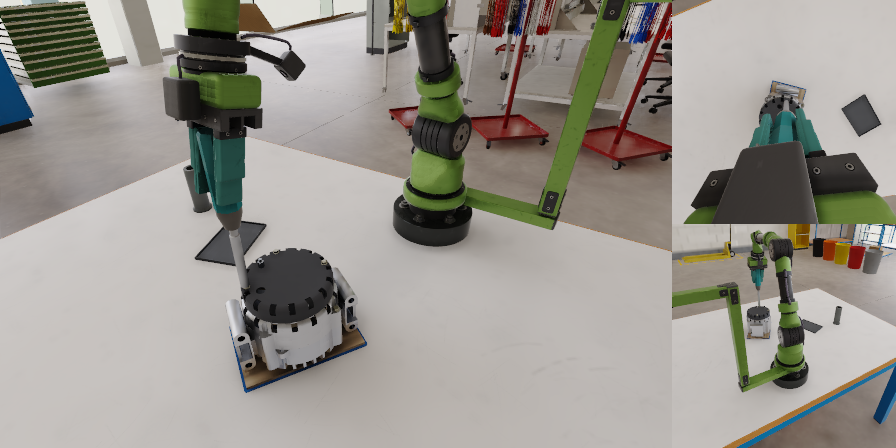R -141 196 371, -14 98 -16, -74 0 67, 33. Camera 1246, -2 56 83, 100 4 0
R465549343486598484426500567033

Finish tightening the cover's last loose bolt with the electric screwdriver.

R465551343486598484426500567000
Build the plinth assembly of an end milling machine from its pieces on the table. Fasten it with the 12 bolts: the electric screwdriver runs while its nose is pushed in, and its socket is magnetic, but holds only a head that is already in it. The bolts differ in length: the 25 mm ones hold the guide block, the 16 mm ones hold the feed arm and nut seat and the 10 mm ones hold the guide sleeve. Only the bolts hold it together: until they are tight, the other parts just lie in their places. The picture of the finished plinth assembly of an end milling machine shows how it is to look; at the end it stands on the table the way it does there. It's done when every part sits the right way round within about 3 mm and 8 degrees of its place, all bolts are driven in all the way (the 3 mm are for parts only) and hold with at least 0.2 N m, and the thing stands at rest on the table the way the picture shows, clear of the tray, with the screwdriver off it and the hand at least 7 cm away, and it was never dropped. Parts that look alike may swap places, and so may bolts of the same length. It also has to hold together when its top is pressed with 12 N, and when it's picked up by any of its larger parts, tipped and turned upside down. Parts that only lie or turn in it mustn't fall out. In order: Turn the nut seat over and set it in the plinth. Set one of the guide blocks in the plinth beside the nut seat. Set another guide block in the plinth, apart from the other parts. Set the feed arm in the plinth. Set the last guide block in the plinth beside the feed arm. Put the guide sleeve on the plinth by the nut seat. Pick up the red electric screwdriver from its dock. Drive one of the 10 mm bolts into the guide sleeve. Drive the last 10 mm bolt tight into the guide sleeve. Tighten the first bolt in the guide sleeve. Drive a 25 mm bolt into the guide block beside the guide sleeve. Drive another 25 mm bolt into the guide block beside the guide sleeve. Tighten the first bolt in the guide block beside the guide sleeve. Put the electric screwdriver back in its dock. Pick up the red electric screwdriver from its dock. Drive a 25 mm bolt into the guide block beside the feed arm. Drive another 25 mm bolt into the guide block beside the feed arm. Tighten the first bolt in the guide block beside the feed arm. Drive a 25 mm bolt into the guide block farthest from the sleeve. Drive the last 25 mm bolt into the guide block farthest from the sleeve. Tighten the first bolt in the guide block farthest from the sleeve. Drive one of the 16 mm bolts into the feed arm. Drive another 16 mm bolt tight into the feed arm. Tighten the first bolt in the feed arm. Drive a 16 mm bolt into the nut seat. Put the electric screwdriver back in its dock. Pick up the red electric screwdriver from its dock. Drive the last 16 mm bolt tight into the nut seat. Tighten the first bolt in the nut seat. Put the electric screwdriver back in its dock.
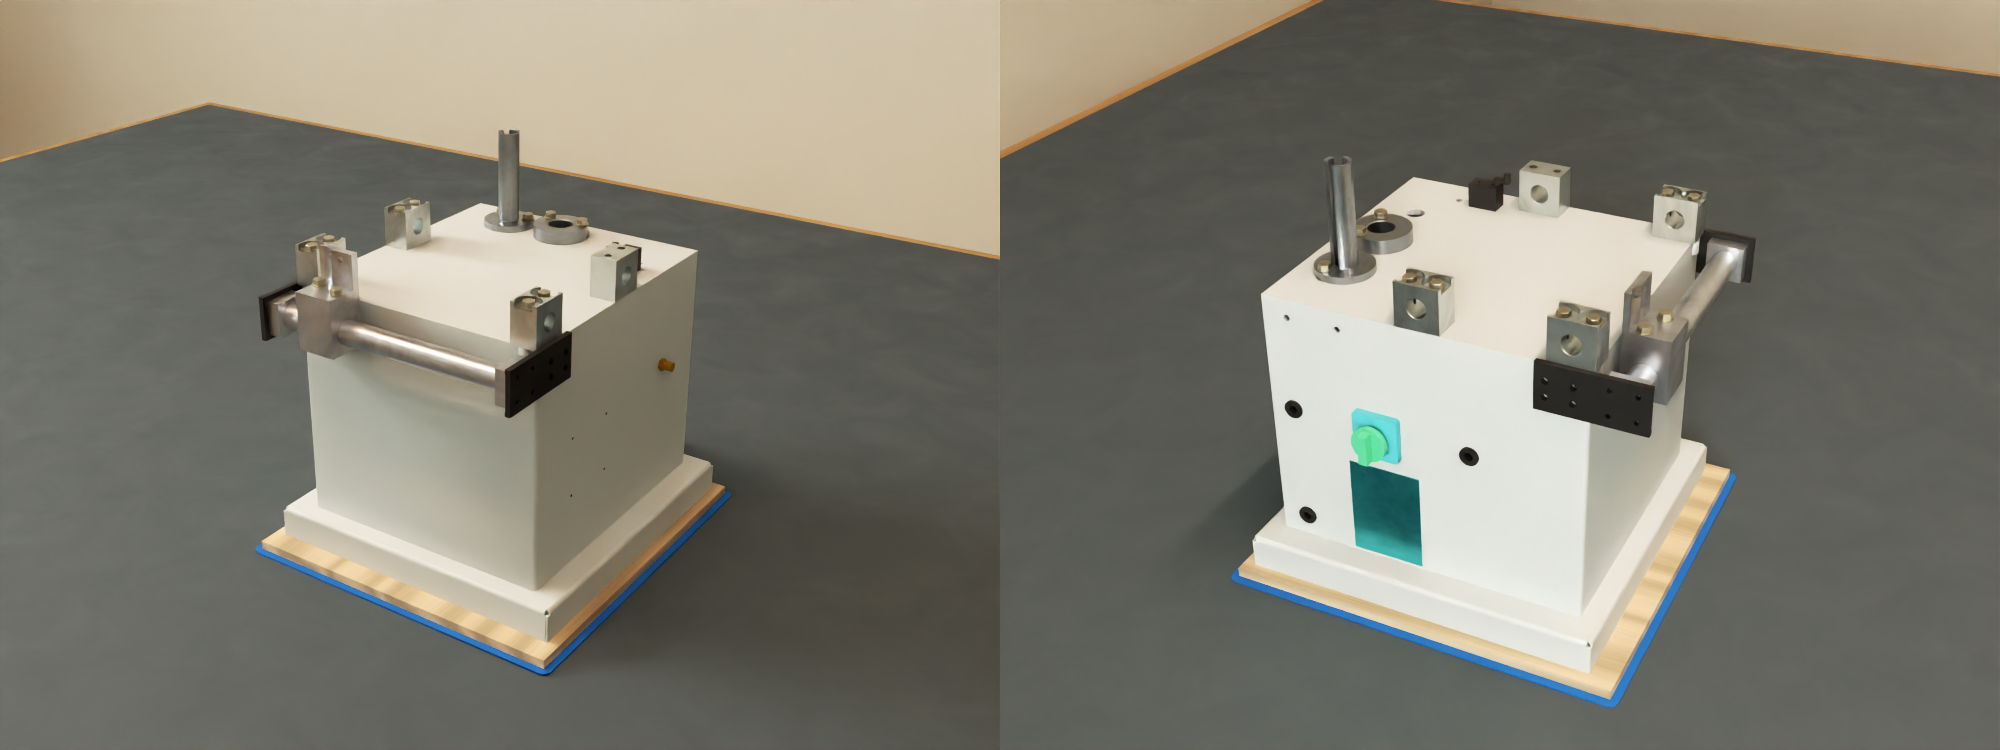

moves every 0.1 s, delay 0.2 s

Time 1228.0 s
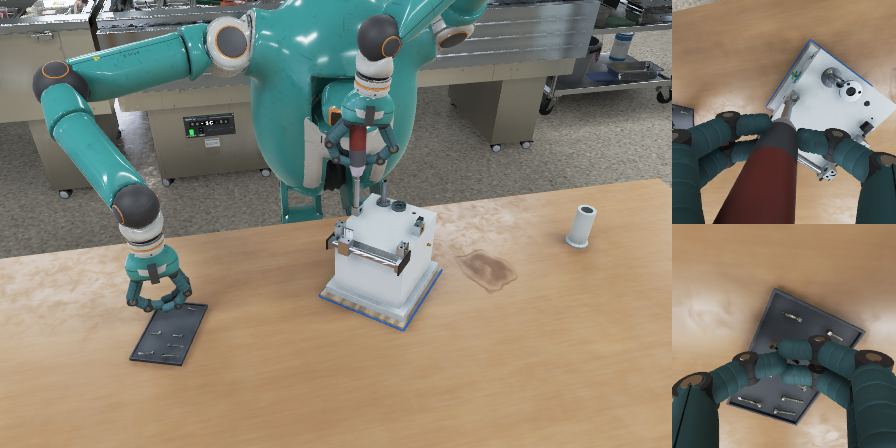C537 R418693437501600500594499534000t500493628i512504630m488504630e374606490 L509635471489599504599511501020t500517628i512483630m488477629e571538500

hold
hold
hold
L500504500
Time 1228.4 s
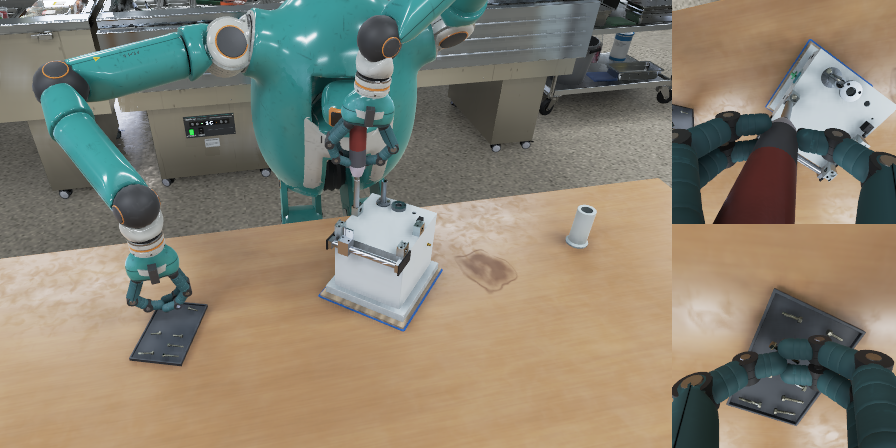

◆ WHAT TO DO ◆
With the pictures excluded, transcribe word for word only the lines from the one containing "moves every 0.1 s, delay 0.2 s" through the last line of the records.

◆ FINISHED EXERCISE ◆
moves every 0.1 s, delay 0.2 s

Time 1228.0 s
C537 R418693437501600500594499534000t500493628i512504630m488504630e374606490 L509635471489599504599511501020t500517628i512483630m488477629e571538500

hold
hold
hold
L500504500
Time 1228.4 s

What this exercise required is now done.